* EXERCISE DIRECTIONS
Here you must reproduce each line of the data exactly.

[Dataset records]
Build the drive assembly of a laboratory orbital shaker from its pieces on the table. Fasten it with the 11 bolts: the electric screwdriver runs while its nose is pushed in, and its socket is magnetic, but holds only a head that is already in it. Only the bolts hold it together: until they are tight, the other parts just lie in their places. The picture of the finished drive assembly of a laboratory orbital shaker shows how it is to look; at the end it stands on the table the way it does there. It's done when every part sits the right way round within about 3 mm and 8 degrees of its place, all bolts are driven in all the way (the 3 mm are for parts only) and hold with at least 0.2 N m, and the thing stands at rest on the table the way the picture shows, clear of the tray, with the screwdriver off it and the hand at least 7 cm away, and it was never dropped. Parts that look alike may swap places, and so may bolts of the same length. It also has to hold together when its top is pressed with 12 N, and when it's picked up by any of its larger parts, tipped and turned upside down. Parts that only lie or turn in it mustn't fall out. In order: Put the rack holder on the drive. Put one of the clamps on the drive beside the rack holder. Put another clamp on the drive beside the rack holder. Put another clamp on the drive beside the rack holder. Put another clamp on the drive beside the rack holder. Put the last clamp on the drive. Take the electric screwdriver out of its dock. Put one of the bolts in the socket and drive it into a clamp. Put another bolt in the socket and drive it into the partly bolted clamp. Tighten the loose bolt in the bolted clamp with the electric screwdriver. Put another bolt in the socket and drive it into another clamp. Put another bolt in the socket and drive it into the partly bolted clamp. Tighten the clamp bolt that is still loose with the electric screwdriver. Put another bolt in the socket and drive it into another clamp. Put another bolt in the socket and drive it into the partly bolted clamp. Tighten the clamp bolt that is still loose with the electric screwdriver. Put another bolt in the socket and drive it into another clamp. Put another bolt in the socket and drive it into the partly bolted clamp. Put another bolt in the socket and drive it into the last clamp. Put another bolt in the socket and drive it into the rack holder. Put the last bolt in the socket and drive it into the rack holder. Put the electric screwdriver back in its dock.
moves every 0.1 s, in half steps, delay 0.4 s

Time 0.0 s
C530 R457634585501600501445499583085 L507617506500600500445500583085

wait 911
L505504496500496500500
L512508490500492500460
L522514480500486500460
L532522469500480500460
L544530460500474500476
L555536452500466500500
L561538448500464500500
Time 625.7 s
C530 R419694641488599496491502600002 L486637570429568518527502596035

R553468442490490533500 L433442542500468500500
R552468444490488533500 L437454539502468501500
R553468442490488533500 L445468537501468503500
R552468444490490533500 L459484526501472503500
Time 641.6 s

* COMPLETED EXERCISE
Build the drive assembly of a laboratory orbital shaker from its pieces on the table. Fasten it with the 11 bolts: the electric screwdriver runs while its nose is pushed in, and its socket is magnetic, but holds only a head that is already in it. Only the bolts hold it together: until they are tight, the other parts just lie in their places. The picture of the finished drive assembly of a laboratory orbital shaker shows how it is to look; at the end it stands on the table the way it does there. It's done when every part sits the right way round within about 3 mm and 8 degrees of its place, all bolts are driven in all the way (the 3 mm are for parts only) and hold with at least 0.2 N m, and the thing stands at rest on the table the way the picture shows, clear of the tray, with the screwdriver off it and the hand at least 7 cm away, and it was never dropped. Parts that look alike may swap places, and so may bolts of the same length. It also has to hold together when its top is pressed with 12 N, and when it's picked up by any of its larger parts, tipped and turned upside down. Parts that only lie or turn in it mustn't fall out. In order: Put the rack holder on the drive. Put one of the clamps on the drive beside the rack holder. Put another clamp on the drive beside the rack holder. Put another clamp on the drive beside the rack holder. Put another clamp on the drive beside the rack holder. Put the last clamp on the drive. Take the electric screwdriver out of its dock. Put one of the bolts in the socket and drive it into a clamp. Put another bolt in the socket and drive it into the partly bolted clamp. Tighten the loose bolt in the bolted clamp with the electric screwdriver. Put another bolt in the socket and drive it into another clamp. Put another bolt in the socket and drive it into the partly bolted clamp. Tighten the clamp bolt that is still loose with the electric screwdriver. Put another bolt in the socket and drive it into another clamp. Put another bolt in the socket and drive it into the partly bolted clamp. Tighten the clamp bolt that is still loose with the electric screwdriver. Put another bolt in the socket and drive it into another clamp. Put another bolt in the socket and drive it into the partly bolted clamp. Put another bolt in the socket and drive it into the last clamp. Put another bolt in the socket and drive it into the rack holder. Put the last bolt in the socket and drive it into the rack holder. Put the electric screwdriver back in its dock.
moves every 0.1 s, in half steps, delay 0.4 s

Time 0.0 s
C530 R457634585501600501445499583085 L507617506500600500445500583085

wait 911
L505504496500496500500
L512508490500492500460
L522514480500486500460
L532522469500480500460
L544530460500474500476
L555536452500466500500
L561538448500464500500
Time 625.7 s
C530 R419694641488599496491502600002 L486637570429568518527502596035

R553468442490490533500 L433442542500468500500
R552468444490488533500 L437454539502468501500
R553468442490488533500 L445468537501468503500
R552468444490490533500 L459484526501472503500
Time 641.6 s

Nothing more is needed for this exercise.